EG-GEOCON (Geological Heritage and Geoconservation)

The SCAR Expert Group on Geological Heritage and Geoconservation (EG-GEOCON) is comprised of Antarctic Earth Science and Protected Area specialists from around the globe. The group’s main purpose is to advance the identification of Antarctic geological sites of exceptional value to be designated geological heritage of international relevance, and to contribute to SCAR advice to the CEP and the ATCM on matters related to conservation of geological heritage.

Aims, Goals and Objectives

Background:

In the Information Paper linked above SCAR presented a summary of a recent academic review, led by members of the SCAR Action Group on Geological Heritage and Geoconservation, which describes current threats to Antarctic geological features and details existing systems for their protection. The aim of the Information Paper was to inform the CEP about progress connected with the topic of conservation of Antarctic geological features, about which SCAR has agreed to present a comprehensive paper in 2018.
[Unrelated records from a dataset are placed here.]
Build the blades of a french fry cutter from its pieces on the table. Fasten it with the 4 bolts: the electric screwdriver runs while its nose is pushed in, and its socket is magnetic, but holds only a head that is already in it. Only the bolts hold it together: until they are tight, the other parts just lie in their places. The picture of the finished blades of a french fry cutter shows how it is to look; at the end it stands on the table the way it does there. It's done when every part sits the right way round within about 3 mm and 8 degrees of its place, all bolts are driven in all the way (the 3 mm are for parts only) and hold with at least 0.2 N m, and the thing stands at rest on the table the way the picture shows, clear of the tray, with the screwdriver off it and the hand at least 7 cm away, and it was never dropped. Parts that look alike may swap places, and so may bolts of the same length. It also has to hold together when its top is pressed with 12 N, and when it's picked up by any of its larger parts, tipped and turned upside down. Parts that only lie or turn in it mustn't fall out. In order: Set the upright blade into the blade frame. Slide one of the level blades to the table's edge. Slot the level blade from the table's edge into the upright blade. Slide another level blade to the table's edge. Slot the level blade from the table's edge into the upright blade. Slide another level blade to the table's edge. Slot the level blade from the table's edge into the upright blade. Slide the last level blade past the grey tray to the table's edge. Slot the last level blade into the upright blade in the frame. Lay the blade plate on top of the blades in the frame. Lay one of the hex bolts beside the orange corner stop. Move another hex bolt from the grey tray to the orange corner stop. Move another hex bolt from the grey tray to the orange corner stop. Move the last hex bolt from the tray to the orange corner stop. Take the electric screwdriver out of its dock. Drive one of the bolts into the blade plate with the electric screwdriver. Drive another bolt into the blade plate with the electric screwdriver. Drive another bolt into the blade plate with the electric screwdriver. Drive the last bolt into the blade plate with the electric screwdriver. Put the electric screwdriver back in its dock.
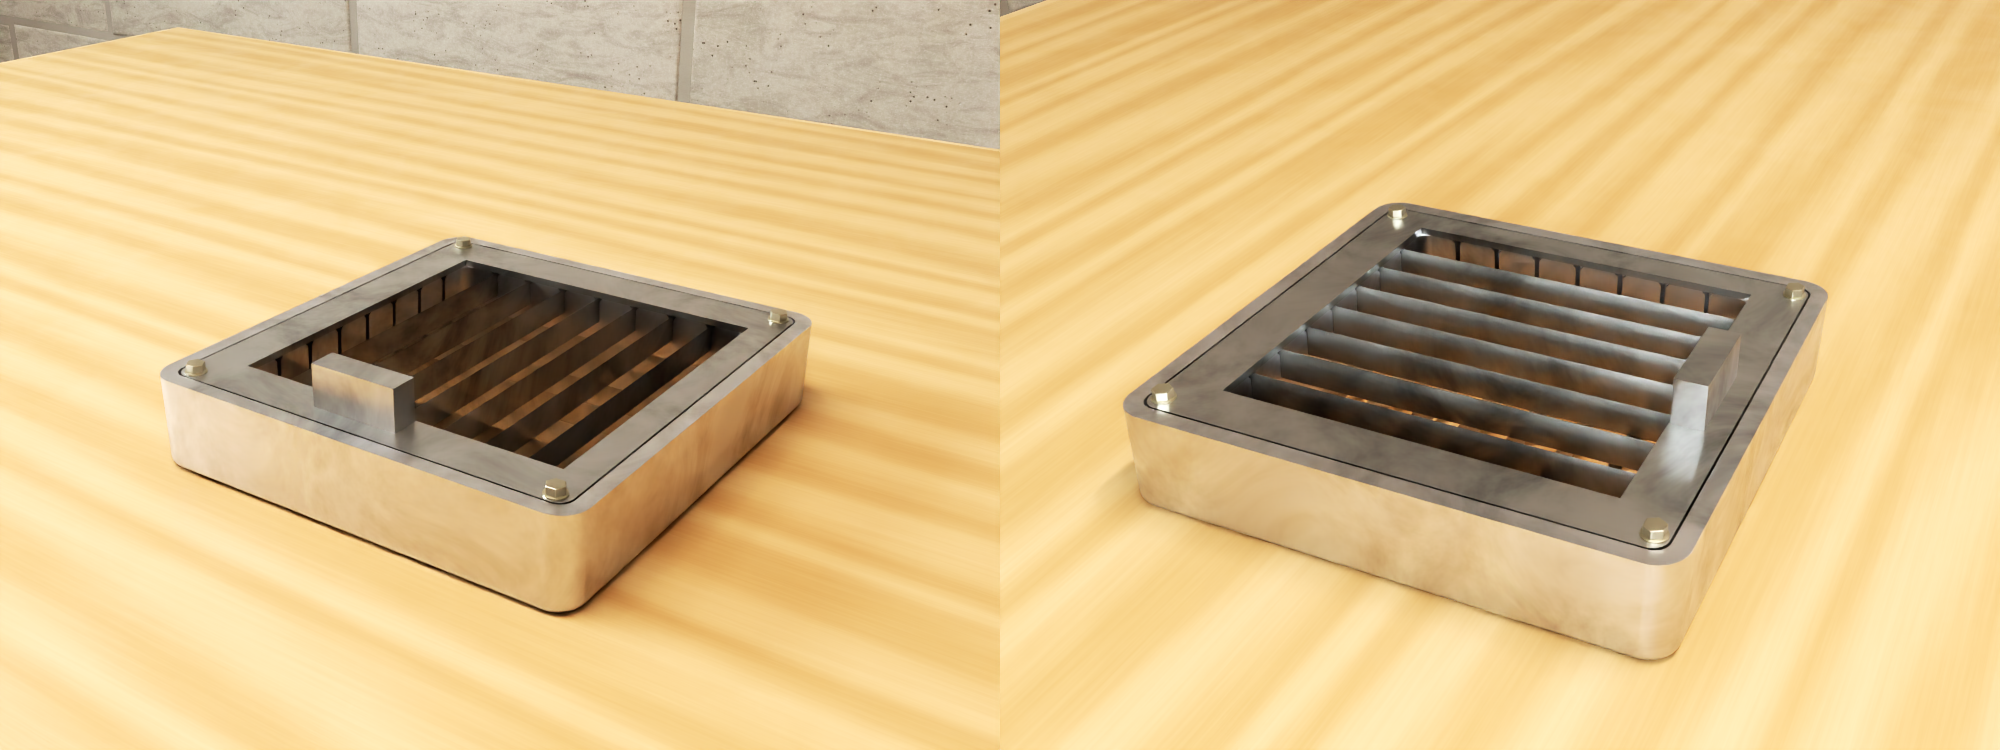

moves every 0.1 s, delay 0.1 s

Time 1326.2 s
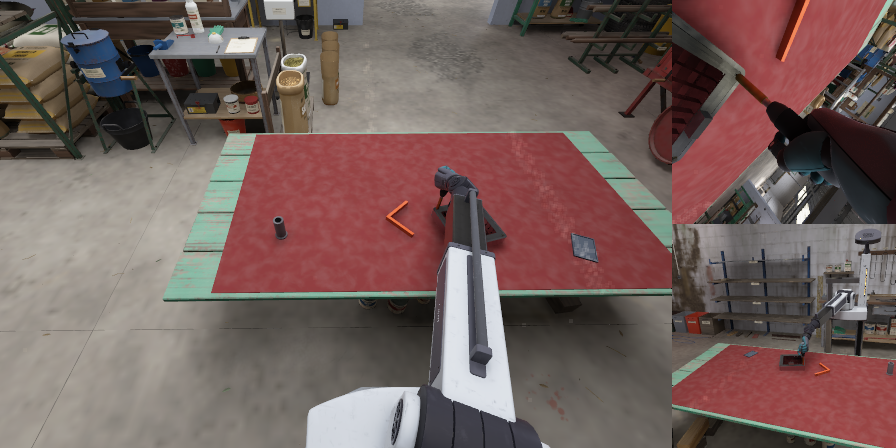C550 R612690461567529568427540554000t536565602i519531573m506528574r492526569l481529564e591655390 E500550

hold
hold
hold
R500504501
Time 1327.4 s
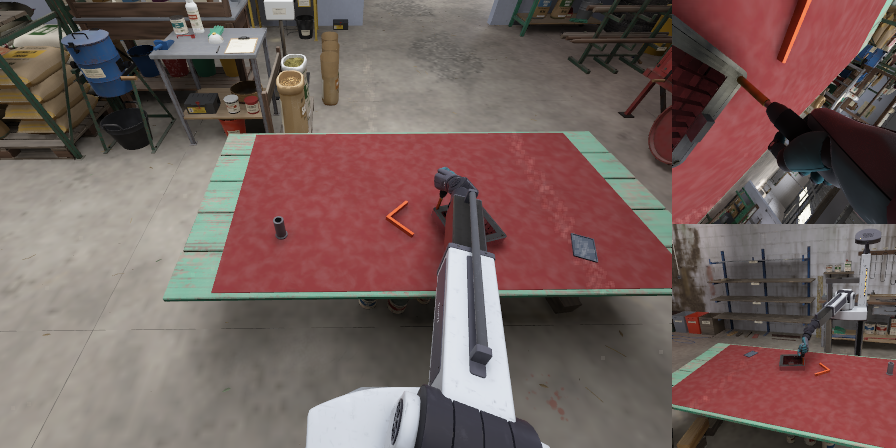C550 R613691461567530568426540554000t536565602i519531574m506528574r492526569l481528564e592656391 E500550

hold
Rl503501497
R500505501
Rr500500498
At CEP XVII, the United Kingdom, Argentina, Australia and Spain introduced ATCM XXXVII WP35, which discussed the Antarctic Protected Area system in relation to the protection of sites of geological significance (which includes geomorphological and paleontological sites). One recommendation was that SCAR consider requirements for the protection of geological features. SCAR highlighted its newly formed Action Group (AG) on Geological Heritage and Geoconservation, and indicated that it would report back to the CEP. SCAR agreed to submit to the CEP a comprehensive paper about the aforementioned topic in 2018. In light of a recent paper (Hughes et al., 2016) concerning Antarctic geoconservation, SCAR presented the initial appraisal of findings , upon which subsequent SCAR outputs on this topic may build. It was anticipated that the Information Paper may inform, promote and facilitate future discussion within the CEP on the issue.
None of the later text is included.